First, we considered finding a better method to train LLMs to solve competitive programming problems or design a novel pipeline. After some cost analysis, this would be extremely expensive. Fine tuning a model to achieve decent results would mean at least a 7B parameter model. Any model with fewer parameters would spit out gibberish and just get stuck in a loop. Fine tuning on Colab wouldn't cut it. We had to train overnight, and even then it would run out of resources and crash. You could persist the data and training checkpoints, but this iteration time was much too slow. If we used Lambda, we did have the option of using a multiple GPU cluster. However, we found that libraries like TRL and VERL were quite difficult to get working, and much of the issues were caused by configuration errors. Using a single GPU would work, but iteration time was still too slow. Because of all these factors, we decided on taking a cheaper approach that didn't require so many iterations and didn't require much fine tuning.

Then, our mentor suggested we look at test case generation, suggesting that the latest papers focusing on improving test case generation, particularly TCGBench, were only a few months old. This was a rising area that we thought we could make progress on. Digging deeper, we found papers like TestCase-Eval, rStar-Coder, CodeContests+, CURE, and CodeHacks, all of which were fairly recent and directly related to test case generation. They focused on benchmarking test case generation, using test cases to train models, accurately validating and invalidating code based on test cases, and generating high-quality test case datasets. We scrutinized this area of research for any gaps.

Unlike competitive math, competitive programming has the advantage of being easily testable. Contestants always run their code with the sample test cases within the problem test cases as well as any test cases that they come up with. How often does their code work on the first try? Not very often, especially on harder problems. As blindly submitting code to the judge doesn't work for humans, neither does it work for LLMs. To fix their code, they first need to know where their code goes wrong. To even submit their code, they need to make sure it's correct for all the test cases that they know of. The backbone for all of these relies on test case generation at runtime for voting and debugging, simulating what humans already do.

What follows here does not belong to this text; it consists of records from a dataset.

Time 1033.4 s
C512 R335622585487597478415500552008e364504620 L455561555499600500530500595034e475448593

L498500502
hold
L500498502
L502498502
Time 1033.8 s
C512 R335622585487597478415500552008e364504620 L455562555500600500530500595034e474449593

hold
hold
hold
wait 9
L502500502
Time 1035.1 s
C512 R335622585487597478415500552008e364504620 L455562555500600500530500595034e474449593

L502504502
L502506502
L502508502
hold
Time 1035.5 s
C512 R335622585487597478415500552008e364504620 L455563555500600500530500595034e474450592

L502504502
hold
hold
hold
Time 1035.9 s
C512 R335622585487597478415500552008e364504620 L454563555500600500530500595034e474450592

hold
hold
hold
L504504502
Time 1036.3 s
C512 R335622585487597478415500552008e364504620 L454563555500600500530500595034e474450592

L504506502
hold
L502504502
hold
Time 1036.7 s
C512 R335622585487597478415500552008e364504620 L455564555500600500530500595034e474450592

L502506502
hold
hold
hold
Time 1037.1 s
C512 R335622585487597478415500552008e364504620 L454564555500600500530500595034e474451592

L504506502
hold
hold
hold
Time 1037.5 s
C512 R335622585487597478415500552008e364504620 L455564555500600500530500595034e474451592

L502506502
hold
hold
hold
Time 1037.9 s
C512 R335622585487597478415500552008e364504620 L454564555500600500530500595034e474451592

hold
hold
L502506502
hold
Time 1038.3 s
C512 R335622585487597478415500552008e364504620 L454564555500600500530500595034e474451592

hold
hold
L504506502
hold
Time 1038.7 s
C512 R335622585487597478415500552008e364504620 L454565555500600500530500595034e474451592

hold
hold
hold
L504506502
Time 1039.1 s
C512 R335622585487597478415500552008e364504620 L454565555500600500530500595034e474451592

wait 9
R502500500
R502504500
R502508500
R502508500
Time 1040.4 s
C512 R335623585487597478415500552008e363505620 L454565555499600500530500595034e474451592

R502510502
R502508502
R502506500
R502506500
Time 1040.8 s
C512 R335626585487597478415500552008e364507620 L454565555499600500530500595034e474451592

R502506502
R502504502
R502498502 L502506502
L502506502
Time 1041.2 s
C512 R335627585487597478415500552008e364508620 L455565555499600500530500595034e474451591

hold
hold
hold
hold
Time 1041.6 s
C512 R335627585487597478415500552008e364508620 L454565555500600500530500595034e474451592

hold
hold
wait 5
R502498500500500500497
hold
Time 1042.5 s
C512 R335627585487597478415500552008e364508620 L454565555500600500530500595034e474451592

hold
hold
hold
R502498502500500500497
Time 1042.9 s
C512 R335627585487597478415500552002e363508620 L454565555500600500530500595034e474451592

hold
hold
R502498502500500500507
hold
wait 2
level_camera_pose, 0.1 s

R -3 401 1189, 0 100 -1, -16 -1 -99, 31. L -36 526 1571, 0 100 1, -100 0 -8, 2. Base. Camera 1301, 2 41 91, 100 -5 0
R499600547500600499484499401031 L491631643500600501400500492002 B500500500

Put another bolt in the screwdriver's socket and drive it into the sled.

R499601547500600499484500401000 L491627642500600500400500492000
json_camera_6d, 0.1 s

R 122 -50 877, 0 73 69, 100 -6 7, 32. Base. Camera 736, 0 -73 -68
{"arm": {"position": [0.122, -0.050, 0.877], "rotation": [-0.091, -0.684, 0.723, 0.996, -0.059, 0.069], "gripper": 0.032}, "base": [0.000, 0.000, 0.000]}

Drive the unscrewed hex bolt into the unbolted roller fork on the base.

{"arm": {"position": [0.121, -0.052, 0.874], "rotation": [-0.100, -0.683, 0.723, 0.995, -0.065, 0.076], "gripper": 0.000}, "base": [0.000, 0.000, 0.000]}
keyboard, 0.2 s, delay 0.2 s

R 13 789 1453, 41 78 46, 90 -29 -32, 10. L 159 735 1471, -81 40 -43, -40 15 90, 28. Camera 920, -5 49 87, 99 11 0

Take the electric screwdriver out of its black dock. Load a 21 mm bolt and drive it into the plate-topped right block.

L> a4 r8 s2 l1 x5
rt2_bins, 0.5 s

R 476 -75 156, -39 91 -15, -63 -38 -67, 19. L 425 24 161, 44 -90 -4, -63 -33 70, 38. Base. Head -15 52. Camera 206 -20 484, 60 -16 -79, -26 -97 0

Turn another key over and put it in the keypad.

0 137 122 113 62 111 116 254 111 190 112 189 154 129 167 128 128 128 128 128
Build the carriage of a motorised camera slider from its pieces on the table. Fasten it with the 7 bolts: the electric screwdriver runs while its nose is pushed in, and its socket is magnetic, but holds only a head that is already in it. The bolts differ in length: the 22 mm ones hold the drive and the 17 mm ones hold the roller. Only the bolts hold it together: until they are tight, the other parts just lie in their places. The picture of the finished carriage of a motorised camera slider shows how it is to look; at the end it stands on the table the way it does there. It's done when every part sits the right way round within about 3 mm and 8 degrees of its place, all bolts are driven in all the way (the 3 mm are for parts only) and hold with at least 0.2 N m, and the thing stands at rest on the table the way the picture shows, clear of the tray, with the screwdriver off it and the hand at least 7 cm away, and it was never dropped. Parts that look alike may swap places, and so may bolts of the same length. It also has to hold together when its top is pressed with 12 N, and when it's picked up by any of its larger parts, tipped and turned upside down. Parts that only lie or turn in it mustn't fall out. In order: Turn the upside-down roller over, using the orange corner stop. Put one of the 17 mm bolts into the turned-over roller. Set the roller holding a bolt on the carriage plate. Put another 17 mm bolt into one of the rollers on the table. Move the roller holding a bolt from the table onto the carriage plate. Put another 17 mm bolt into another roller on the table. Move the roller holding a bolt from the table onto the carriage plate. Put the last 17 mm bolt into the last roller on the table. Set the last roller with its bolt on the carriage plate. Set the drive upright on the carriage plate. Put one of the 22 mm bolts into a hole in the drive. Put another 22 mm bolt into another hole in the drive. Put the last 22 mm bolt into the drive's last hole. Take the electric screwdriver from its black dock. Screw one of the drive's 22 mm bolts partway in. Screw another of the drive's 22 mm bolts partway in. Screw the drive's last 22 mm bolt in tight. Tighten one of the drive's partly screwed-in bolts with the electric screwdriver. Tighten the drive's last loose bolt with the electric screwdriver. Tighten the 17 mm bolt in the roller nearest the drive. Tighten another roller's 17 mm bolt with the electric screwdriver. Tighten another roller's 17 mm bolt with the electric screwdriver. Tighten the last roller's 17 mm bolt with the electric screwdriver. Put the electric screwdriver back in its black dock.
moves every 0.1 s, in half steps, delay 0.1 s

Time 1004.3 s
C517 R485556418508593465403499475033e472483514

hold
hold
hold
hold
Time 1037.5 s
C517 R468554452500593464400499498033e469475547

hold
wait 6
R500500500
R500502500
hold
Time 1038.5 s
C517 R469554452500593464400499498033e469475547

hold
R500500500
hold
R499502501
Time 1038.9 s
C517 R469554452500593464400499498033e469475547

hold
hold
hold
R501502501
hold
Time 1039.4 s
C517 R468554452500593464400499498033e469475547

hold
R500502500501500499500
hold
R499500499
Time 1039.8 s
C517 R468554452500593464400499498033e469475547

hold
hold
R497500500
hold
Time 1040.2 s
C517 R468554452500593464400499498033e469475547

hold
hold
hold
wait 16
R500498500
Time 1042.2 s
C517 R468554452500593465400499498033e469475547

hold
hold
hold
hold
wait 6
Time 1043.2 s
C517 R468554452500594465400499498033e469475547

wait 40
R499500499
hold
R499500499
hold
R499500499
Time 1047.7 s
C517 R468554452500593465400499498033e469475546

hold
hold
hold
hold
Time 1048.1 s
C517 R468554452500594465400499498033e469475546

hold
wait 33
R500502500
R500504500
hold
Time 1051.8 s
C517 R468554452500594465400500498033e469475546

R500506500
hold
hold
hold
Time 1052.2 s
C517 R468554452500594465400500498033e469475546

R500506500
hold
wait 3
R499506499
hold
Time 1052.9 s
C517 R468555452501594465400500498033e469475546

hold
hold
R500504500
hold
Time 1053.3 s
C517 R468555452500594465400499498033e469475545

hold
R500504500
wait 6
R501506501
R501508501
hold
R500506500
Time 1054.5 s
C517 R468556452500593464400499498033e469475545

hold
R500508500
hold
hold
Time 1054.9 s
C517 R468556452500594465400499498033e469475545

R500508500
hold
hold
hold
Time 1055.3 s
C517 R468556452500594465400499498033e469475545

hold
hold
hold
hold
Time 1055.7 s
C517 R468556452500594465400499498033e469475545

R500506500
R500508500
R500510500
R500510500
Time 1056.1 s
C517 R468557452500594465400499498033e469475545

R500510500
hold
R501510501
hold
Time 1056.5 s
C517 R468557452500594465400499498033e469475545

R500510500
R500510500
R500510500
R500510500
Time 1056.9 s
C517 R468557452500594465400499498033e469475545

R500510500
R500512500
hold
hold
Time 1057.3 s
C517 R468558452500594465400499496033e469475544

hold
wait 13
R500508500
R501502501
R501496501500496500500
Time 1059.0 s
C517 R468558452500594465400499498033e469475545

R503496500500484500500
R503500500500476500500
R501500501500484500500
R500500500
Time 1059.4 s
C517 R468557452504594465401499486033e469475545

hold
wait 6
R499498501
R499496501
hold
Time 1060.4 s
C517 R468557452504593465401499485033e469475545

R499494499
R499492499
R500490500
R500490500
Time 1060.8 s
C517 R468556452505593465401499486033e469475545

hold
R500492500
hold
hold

To this end, we first considered Codeforces hacking. In Codeforces, users who have solved a problem can view the code of other users. If some submission is sketchy, they can submit a test case to prove that submission wrong compared to the ground truth code result. If the new test case successfully proves the submission wrong, the test case runs on all submissions. Following the release of the paper CodeHacks during our brainstorming week, we considered the direction of generating failure-inducing test cases, but we ultimately rejected it after deciding that it was too hard of a problem to solve with our limited resources. Still, generating error-inducing test cases both to hack submissions and also improve LLM code at runtime remains a viable and unexplored area. It may even be extended to unit test case generation for real-world software projects.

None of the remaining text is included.